GStack AI Agent Development Workflow
Define Core Idea (Office Hours Skill): Start with a high-level product idea, clarifying "who is it for, what does it do, and what's the impact?"
Strategic Planning (CEO Skill): Apply the "10x Check" and "10-Star Experience" mental models to envision the platonic ideal and most ambitious version of the feature, aiming for 10x value for 2x effort.
Architectural Design (ASCII Diagrams): Before coding, instruct the AI to generate ASCII diagrams of data flows, state machines, dependency graphs, and user flows to load context and ensure completeness.
Developer Experience & UI Review (Designer/Developer Skills): If applicable, run design and developer experience reviews to ensure usability and ease of integration.
Code Generation & Testing (Plange/Codex Skills): Use AI agents (like Claude Code) to generate code, prioritizing 80-90% test coverage (unit, integration, end-to-end) to prevent "slop."
Expert Review & Debugging (Codex/Claude Switch): For complex problems or persistent bugs, switch between different AI agents (e.g., Codex for "200 IQ nearly nonverbal CTO" problems, Claude for "ADHD CEO" oversight) to find solutions.
Human-in-the-Loop QA (Browse/QA Skill): Manually test UI or data mutations using an AI-powered blackbox browser (like Browse) while providing human feedback, as the human operator's understanding remains irreplaceable.
Notable Moments
Gary Tan's return to coding after 13 years, shipping hundreds of thousands of lines of code while running YC full-time.
This demonstrates a paradigm shift in developer productivity enabled by AI agents, challenging the notion that such output is impossible for a single individual, especially one with a demanding executive role.
The realization that AI can automate comprehensive software testing (80-90% coverage), a task typically disliked by developers.
This highlights AI's potential to improve software quality and free human developers from tedious work, allowing them to focus on more creative or strategic tasks.
The comparison of current AI development to the "Homebrew Computer Club" era and "kit car Ferrari" phase.
This frames the present as a foundational moment for personal AI, emphasizing that early adopters who are willing to grapple with imperfect tools will be at the forefront of a new technological revolution.
Quotes
"Will you have control over your own tools or will your tools have control over you?"
"Using OpenClaw these days is like driving a Ferrari and it's like exhilarating.

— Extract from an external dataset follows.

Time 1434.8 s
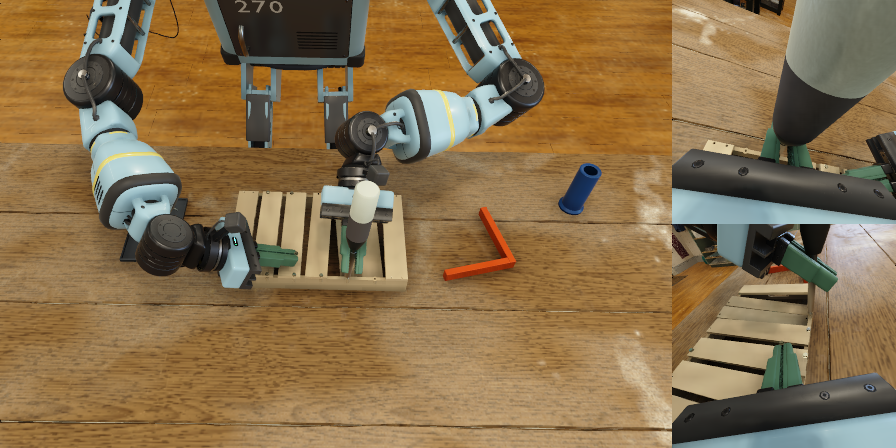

It's insane... But then it's also like a Ferrari and that you better be a mechanic. like it's a Ferrari that will break down on the side of the road... and you need to get out with your wrench and pop the hood and like fix it."
"If you token max like that's actually the coolest thing you can do now and it's not just in you know generating articles it's not you know it's clearly in uh writing code right I think now it's it's going to permeate every part of society like every thing that we would call knowledge work could be token maxed."
"I just want the machine to do the stuff that I don't want to do."
"You could have infinite time by borrowing the time from the machines."